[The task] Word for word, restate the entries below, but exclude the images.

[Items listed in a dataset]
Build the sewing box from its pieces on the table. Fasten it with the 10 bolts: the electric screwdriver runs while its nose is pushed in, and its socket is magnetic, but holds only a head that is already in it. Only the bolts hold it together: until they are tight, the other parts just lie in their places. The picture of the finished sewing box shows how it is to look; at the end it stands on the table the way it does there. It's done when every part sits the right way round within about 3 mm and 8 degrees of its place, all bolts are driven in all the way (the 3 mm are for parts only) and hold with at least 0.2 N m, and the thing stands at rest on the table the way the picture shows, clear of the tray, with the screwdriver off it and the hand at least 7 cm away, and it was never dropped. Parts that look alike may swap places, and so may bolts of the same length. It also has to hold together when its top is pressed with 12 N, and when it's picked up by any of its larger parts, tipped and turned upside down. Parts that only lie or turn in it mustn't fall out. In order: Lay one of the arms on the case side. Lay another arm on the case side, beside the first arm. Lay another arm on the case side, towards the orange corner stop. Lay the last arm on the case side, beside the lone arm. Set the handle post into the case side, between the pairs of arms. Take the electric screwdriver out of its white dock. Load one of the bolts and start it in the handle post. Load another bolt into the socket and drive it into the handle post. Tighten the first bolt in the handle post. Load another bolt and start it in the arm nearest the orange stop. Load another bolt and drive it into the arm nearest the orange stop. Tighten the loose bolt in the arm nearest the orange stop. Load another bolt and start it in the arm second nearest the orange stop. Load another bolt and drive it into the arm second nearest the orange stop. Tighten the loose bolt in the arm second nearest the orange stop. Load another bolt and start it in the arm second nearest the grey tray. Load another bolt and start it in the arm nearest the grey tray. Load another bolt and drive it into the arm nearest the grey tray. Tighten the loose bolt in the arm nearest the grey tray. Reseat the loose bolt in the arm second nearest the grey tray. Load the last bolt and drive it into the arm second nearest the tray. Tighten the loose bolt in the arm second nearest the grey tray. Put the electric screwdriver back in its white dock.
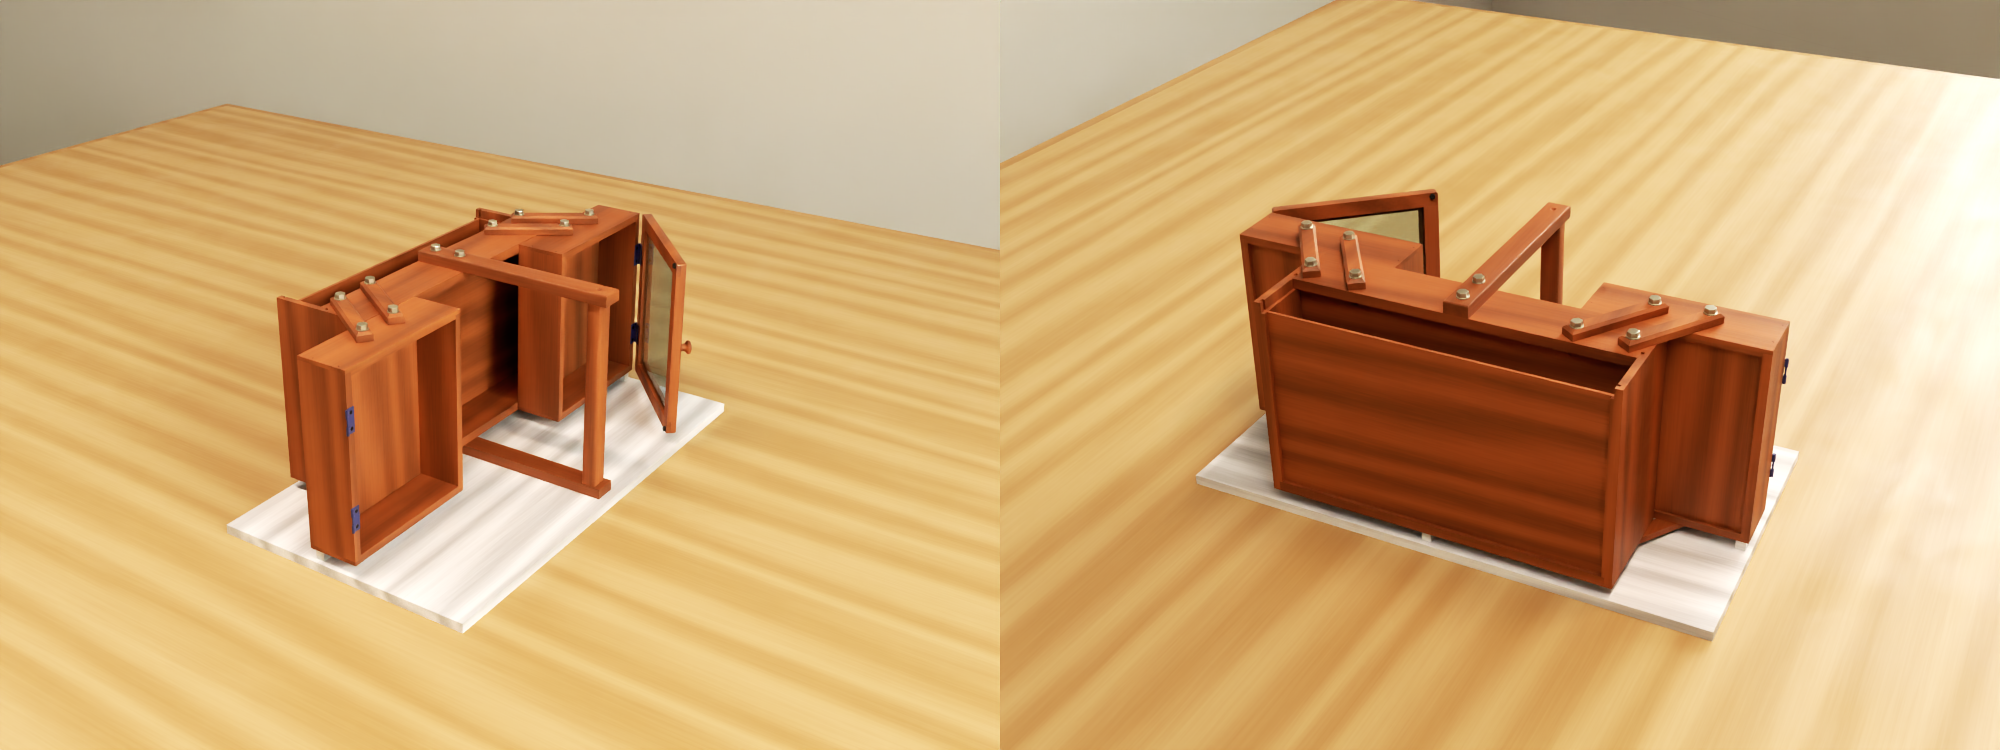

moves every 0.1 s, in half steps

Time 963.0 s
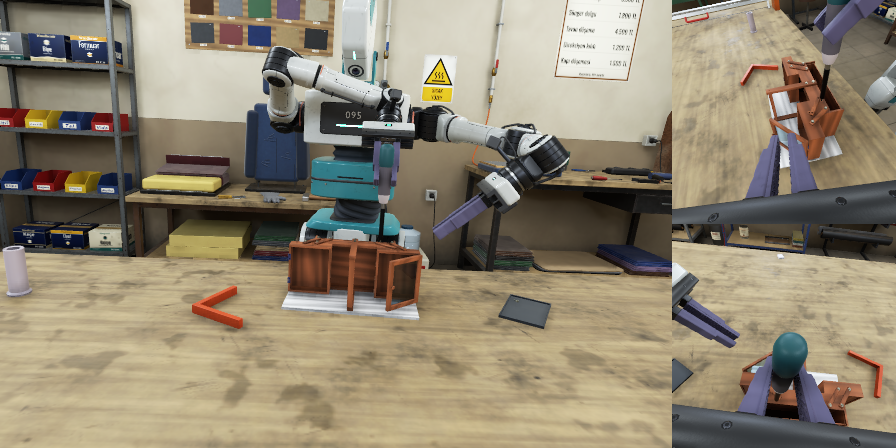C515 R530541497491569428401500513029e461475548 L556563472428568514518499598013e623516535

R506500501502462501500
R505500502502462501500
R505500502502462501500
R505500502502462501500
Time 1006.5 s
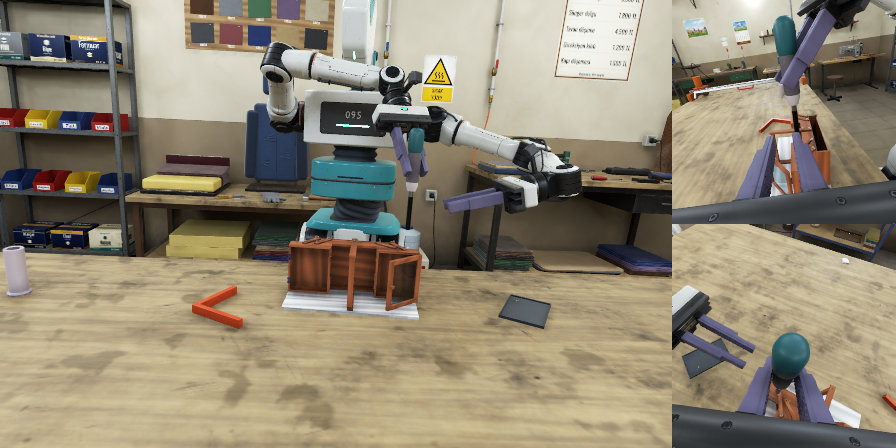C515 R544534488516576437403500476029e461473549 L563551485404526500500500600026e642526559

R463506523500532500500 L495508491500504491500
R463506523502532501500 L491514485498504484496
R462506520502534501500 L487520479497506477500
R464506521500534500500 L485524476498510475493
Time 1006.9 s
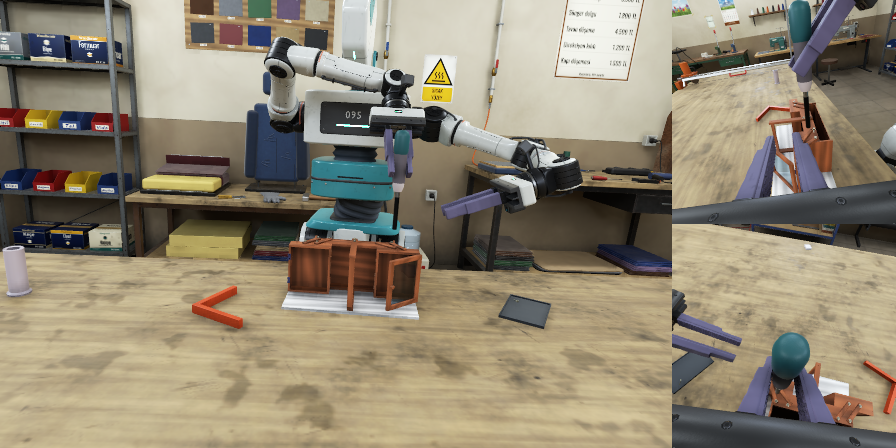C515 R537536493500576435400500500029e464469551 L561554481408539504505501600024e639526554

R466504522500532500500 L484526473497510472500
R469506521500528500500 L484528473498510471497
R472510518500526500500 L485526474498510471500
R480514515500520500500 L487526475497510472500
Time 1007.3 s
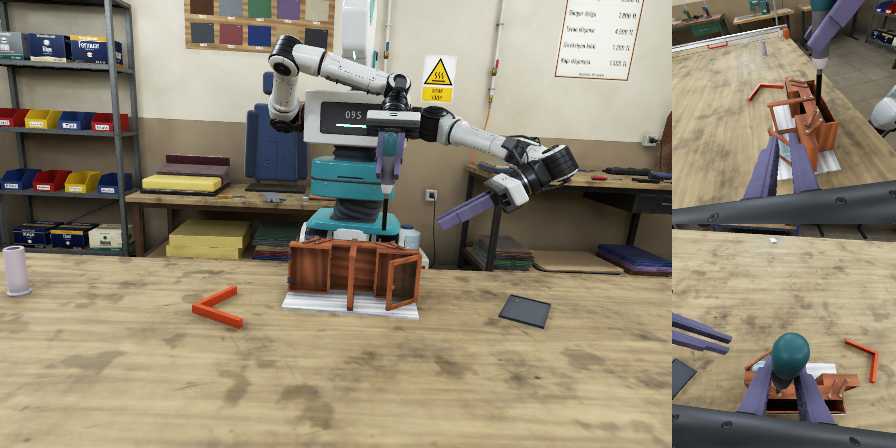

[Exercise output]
Build the sewing box from its pieces on the table. Fasten it with the 10 bolts: the electric screwdriver runs while its nose is pushed in, and its socket is magnetic, but holds only a head that is already in it. Only the bolts hold it together: until they are tight, the other parts just lie in their places. The picture of the finished sewing box shows how it is to look; at the end it stands on the table the way it does there. It's done when every part sits the right way round within about 3 mm and 8 degrees of its place, all bolts are driven in all the way (the 3 mm are for parts only) and hold with at least 0.2 N m, and the thing stands at rest on the table the way the picture shows, clear of the tray, with the screwdriver off it and the hand at least 7 cm away, and it was never dropped. Parts that look alike may swap places, and so may bolts of the same length. It also has to hold together when its top is pressed with 12 N, and when it's picked up by any of its larger parts, tipped and turned upside down. Parts that only lie or turn in it mustn't fall out. In order: Lay one of the arms on the case side. Lay another arm on the case side, beside the first arm. Lay another arm on the case side, towards the orange corner stop. Lay the last arm on the case side, beside the lone arm. Set the handle post into the case side, between the pairs of arms. Take the electric screwdriver out of its white dock. Load one of the bolts and start it in the handle post. Load another bolt into the socket and drive it into the handle post. Tighten the first bolt in the handle post. Load another bolt and start it in the arm nearest the orange stop. Load another bolt and drive it into the arm nearest the orange stop. Tighten the loose bolt in the arm nearest the orange stop. Load another bolt and start it in the arm second nearest the orange stop. Load another bolt and drive it into the arm second nearest the orange stop. Tighten the loose bolt in the arm second nearest the orange stop. Load another bolt and start it in the arm second nearest the grey tray. Load another bolt and start it in the arm nearest the grey tray. Load another bolt and drive it into the arm nearest the grey tray. Tighten the loose bolt in the arm nearest the grey tray. Reseat the loose bolt in the arm second nearest the grey tray. Load the last bolt and drive it into the arm second nearest the tray. Tighten the loose bolt in the arm second nearest the grey tray. Put the electric screwdriver back in its white dock.

moves every 0.1 s, in half steps

Time 963.0 s
C515 R530541497491569428401500513029e461475548 L556563472428568514518499598013e623516535

R506500501502462501500
R505500502502462501500
R505500502502462501500
R505500502502462501500
Time 1006.5 s
C515 R544534488516576437403500476029e461473549 L563551485404526500500500600026e642526559

R463506523500532500500 L495508491500504491500
R463506523502532501500 L491514485498504484496
R462506520502534501500 L487520479497506477500
R464506521500534500500 L485524476498510475493
Time 1006.9 s
C515 R537536493500576435400500500029e464469551 L561554481408539504505501600024e639526554

R466504522500532500500 L484526473497510472500
R469506521500528500500 L484528473498510471497
R472510518500526500500 L485526474498510471500
R480514515500520500500 L487526475497510472500
Time 1007.3 s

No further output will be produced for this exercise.